Thursday, May 25, 2006

My Food


A few weeks ago while my son David was attending a Science Open Day at Leeds University I spend a few hours on Ilkley Moor (with my hat!). The day was good apart from the fact that I succumbed to the familiar smell of Fish and Chips and indulged in some of this traditional northern fodder. While in my younger days this would have been a highlight of the day, it made me feel rather queasy and sharply reminded me that I am growing old. I need to be more selective about what I eat.

When Jesus' disciples came back with a takeaway from Sychar in Samaria he wasn't very interested. At one level Jesus sounds irritatingly pious when he says "My food is to do the will of him who sent me and to finish his work" (John 4:34). However, since this is Jesus speaking and we are being called to be like him I want to say the same thing. I just don't have any appetite for anything that does not seem totally focussed on God's Kingdom.

More than that, I only want to do the things in God's Kingdom that he has specifically asked me to do. There are so many good things happening, but they are someonelse's calling, not mine.

Last week I was at the New Wine Leaders Conference. New Wine is doing a fantastic work. I am totally comfortable with the vision statement:
Our vision is to see the nation changed through Christians and churches being filled with the Spirit, alive with the joy of knowing and worshipping Jesus Christ, living out his Word, and doing the works of the Kingdom of God.

And yet I sense that I am called to do more than just lead a New Wine church. I have no appetite for "promotion" to a bigger New Wine church. That would (for me) feel like a worldly move, a desire for greater significance within a the New Wine Network driven by my old psychological and emotional wounds (which are nearly healed now).

I have a vision (or is it a dream?) that God wants the Good News of Jesus to reach the masses (the "Gentiles" mentioned in the title of this blog). New Wine churches are better at reaching middle class people than your average Church of England church, and this is good. Some churches like St. Mark's even reach some working class people, and this is good.

But good as these things are, I sense that their vision is not big enough. We need to infect the people outside the boxes with the Kingdom virus. They need to catch a proper, life transforming dose of the Holy Spirit, and they need to be helped to know how to live the life and pass on the Good News.

The Good News needs to be expressed without much reference to church as we know it, which has often been bad news to earlier generations of the Gentiles. The good news needs to be experienced in the form of better relationships where people know how to forgive and be reconciled, where parents know how to love their children and live unselfishly.

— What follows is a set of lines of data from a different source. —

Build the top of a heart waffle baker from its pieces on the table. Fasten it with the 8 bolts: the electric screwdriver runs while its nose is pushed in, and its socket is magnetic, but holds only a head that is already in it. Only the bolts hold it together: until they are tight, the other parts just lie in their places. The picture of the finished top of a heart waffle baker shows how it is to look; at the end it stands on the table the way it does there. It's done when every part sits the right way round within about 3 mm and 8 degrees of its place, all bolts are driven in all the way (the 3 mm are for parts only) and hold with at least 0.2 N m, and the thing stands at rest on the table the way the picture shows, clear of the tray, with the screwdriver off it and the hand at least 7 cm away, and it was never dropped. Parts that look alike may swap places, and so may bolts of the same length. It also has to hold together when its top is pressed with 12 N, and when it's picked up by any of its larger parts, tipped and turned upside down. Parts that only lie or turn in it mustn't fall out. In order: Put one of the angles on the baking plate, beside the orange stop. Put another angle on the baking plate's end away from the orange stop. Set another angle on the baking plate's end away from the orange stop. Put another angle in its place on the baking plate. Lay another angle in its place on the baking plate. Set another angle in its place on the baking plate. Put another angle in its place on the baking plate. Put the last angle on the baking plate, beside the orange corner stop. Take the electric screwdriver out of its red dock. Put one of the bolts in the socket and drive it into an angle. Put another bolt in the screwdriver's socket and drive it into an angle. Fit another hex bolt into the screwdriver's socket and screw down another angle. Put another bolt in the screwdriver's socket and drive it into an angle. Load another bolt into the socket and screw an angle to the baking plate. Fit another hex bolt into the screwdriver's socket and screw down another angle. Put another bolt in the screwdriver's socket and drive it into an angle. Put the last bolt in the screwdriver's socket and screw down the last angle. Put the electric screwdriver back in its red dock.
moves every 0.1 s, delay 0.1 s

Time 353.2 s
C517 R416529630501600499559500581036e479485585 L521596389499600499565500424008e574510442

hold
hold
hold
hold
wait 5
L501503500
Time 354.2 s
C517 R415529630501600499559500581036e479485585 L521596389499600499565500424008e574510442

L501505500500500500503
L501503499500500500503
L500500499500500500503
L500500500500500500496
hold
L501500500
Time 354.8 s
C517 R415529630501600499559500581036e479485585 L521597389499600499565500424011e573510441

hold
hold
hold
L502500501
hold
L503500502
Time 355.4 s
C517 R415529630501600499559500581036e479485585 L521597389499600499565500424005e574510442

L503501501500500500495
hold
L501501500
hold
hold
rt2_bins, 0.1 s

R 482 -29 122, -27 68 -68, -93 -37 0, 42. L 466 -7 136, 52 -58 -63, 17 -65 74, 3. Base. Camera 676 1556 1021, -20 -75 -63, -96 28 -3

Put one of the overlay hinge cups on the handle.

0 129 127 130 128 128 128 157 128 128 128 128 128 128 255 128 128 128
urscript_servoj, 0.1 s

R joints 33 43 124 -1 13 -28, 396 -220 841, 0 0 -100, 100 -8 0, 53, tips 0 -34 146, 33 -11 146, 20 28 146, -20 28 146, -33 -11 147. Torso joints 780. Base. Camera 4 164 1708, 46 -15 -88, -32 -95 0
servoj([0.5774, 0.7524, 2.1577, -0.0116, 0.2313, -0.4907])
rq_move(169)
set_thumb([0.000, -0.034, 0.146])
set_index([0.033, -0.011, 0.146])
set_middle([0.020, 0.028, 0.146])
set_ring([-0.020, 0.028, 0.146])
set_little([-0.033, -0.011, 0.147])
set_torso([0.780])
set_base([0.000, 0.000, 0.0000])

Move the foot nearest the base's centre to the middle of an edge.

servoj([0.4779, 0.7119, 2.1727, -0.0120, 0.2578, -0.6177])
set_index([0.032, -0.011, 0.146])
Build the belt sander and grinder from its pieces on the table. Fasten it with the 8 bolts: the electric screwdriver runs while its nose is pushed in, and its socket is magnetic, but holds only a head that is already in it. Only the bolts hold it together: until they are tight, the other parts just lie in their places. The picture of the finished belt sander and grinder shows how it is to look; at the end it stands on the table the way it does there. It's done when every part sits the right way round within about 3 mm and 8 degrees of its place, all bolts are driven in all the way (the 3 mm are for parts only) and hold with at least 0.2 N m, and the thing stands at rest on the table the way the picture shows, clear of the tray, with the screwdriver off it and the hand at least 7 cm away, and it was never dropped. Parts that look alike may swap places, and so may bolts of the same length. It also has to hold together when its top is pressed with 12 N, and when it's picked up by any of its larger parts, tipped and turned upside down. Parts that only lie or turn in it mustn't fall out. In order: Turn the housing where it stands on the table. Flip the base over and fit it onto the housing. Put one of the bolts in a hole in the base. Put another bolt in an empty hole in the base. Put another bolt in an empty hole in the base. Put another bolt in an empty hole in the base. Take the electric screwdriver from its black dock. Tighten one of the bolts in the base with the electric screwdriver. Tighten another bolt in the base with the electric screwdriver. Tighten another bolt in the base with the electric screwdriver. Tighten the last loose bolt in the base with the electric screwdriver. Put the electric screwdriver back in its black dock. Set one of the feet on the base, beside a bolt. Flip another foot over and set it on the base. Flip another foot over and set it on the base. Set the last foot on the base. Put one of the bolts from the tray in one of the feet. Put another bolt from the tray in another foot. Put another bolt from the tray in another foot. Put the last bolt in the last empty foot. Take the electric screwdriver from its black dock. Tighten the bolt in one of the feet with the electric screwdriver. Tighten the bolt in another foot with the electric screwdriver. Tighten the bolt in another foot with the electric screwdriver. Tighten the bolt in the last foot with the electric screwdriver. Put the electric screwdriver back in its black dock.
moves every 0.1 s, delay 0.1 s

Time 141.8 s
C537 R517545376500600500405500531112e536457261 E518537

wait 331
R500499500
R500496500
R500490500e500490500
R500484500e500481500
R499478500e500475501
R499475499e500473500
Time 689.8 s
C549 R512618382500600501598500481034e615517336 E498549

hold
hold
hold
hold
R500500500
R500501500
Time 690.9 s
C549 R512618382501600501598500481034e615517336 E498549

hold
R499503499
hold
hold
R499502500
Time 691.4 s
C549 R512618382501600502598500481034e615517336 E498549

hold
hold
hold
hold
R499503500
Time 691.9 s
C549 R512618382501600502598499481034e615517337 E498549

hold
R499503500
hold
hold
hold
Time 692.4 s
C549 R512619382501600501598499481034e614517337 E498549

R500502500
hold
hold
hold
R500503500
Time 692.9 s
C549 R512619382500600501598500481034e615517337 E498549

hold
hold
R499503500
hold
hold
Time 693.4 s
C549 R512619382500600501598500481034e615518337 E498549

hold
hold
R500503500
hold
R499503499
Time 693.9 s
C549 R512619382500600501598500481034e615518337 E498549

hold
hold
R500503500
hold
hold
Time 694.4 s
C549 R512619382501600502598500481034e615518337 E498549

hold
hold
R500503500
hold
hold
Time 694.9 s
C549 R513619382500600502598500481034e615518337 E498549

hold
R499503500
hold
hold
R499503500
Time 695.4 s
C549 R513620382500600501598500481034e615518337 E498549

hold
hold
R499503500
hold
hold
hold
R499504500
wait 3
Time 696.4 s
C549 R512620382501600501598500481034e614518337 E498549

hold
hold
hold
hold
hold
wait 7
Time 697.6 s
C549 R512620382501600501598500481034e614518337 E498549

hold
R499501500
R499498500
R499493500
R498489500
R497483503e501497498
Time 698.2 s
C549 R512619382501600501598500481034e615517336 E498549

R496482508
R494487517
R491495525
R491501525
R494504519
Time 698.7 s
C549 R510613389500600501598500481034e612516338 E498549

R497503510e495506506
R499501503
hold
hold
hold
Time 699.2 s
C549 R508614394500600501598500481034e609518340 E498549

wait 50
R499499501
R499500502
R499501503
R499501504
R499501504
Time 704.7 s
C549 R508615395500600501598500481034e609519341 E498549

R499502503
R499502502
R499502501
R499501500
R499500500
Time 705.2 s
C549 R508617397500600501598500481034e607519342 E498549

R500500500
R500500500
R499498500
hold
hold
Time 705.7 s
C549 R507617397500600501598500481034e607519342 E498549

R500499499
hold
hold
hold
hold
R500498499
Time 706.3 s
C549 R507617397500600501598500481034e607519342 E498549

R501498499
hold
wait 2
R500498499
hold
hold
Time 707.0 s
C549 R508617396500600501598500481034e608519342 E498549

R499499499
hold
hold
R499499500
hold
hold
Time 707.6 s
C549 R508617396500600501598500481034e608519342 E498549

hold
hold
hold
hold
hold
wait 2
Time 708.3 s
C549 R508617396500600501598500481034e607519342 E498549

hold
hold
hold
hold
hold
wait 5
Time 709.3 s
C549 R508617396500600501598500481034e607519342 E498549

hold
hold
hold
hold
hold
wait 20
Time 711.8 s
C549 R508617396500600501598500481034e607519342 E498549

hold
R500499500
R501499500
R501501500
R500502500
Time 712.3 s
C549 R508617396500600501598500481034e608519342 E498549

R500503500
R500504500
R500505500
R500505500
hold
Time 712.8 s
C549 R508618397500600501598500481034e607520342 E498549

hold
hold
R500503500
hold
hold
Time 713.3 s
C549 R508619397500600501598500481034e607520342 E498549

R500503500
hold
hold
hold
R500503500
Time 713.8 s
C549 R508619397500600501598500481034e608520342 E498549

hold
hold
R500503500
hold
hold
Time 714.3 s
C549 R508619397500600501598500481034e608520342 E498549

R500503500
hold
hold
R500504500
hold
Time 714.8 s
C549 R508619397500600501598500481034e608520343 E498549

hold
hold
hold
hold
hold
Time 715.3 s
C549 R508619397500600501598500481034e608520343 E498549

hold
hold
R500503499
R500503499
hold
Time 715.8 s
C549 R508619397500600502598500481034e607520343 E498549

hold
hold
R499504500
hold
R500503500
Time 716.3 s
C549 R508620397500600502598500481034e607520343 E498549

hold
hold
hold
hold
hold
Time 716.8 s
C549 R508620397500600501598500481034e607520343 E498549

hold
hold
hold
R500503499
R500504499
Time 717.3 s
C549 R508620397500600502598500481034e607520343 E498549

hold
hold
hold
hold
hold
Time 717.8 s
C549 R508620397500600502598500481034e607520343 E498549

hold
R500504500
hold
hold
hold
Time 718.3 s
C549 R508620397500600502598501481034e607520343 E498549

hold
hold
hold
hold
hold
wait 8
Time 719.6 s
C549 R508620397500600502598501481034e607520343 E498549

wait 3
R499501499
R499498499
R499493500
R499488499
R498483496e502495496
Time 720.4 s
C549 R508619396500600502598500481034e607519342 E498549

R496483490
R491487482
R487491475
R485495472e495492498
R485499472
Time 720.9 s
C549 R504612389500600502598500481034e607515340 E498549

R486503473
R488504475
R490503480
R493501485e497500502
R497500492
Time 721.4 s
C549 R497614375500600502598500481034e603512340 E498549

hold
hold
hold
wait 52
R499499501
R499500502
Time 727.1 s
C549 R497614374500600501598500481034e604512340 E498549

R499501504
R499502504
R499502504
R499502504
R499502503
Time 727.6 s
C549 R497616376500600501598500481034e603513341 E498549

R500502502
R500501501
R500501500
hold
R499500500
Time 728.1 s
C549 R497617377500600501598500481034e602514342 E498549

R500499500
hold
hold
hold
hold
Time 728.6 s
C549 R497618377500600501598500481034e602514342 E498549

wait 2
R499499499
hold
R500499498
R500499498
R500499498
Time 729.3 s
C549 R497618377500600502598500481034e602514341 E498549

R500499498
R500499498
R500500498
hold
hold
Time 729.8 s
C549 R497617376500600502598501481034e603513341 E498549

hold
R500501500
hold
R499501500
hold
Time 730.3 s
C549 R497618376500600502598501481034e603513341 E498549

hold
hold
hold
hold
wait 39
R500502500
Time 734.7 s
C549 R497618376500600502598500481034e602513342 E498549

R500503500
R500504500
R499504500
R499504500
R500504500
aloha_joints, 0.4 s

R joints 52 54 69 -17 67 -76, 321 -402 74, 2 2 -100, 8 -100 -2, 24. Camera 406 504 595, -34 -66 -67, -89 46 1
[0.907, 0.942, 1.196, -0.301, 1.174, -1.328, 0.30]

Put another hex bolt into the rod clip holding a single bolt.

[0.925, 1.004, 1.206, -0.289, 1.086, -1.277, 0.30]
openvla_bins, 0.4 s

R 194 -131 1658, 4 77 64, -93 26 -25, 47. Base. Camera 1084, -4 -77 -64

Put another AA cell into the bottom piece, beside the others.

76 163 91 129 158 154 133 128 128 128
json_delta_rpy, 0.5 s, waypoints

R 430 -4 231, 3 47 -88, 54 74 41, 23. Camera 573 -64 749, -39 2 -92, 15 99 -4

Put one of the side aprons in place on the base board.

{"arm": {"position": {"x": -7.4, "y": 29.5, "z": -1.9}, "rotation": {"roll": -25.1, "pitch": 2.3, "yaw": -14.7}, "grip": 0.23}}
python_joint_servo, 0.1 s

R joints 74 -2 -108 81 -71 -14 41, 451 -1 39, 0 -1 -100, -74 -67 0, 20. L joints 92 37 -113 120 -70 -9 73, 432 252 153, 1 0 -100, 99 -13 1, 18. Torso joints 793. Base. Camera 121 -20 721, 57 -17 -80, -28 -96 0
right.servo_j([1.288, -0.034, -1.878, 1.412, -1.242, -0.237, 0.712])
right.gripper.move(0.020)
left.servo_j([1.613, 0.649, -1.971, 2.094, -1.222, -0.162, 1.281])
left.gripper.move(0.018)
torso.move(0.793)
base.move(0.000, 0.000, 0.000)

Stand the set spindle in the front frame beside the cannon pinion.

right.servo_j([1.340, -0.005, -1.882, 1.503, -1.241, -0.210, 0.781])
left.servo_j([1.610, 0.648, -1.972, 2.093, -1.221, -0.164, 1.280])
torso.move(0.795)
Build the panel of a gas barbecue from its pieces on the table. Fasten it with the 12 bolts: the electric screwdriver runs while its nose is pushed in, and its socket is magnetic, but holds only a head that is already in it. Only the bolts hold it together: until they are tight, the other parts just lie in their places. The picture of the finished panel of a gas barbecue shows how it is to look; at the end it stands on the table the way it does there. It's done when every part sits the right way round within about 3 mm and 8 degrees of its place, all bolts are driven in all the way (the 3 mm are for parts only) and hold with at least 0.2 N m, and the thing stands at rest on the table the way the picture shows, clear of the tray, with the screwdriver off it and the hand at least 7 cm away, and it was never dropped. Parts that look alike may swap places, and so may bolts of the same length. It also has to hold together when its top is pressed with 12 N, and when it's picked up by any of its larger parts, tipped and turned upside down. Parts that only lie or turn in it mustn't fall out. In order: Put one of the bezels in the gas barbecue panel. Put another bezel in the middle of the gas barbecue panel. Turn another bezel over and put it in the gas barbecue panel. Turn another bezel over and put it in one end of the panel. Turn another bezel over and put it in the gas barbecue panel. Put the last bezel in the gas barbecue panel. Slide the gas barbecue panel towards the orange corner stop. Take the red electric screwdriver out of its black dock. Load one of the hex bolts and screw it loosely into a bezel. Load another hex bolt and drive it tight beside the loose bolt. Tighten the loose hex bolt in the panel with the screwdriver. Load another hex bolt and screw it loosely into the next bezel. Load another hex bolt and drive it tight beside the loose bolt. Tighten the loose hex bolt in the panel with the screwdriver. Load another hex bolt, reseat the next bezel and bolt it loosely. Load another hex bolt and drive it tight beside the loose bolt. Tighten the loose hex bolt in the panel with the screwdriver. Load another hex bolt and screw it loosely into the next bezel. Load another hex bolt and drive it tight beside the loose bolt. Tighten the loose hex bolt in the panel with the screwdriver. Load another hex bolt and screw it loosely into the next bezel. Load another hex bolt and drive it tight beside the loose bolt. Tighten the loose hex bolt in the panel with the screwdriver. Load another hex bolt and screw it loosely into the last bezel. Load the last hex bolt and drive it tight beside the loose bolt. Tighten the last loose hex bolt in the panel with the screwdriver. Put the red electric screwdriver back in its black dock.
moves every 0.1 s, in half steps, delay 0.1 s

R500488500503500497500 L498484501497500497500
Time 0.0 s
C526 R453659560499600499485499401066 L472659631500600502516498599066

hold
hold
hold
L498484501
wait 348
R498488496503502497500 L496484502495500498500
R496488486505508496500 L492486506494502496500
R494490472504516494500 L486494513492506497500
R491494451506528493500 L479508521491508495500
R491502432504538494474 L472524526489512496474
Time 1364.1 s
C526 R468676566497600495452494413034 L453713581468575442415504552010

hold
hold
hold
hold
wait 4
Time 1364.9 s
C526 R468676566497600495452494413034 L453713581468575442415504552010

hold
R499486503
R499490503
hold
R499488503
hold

The good news needs to be experienced as forgiveness and mercy and release from the guilt of a sinful past. The grace of God needs to be experienced as a present reality when faced with the temptation to meet present neds in sinful damaging ways. Healing of old wounds and the breaking of strongholds is essential so that tempations will lose their previous power.

Jesus seemed to believe that the masses want this Good News. "Open your eyes and look at the fields! They are ripe for harvest. Even now the reaper draws his wages, even now he harvests the crop for eternal life..." (John 4:35-36).

So what are we waiting for? Let's get out there amongst the people with our spiritual eyes open to see where the wind is blowing, our spiritual ears tuned to his voice, and our feet fitted with the readiness to take us into the house of the person of peace.

People are hungry for spiritual reality. Let's take it to them. Let's teach them how to sustain it and pass it on. There is no need for these folk to come to church. They can just become the church. This new wine needs to live in new wineskins. Even New Wine churches will be too churchy and too institutional for real Gentiles.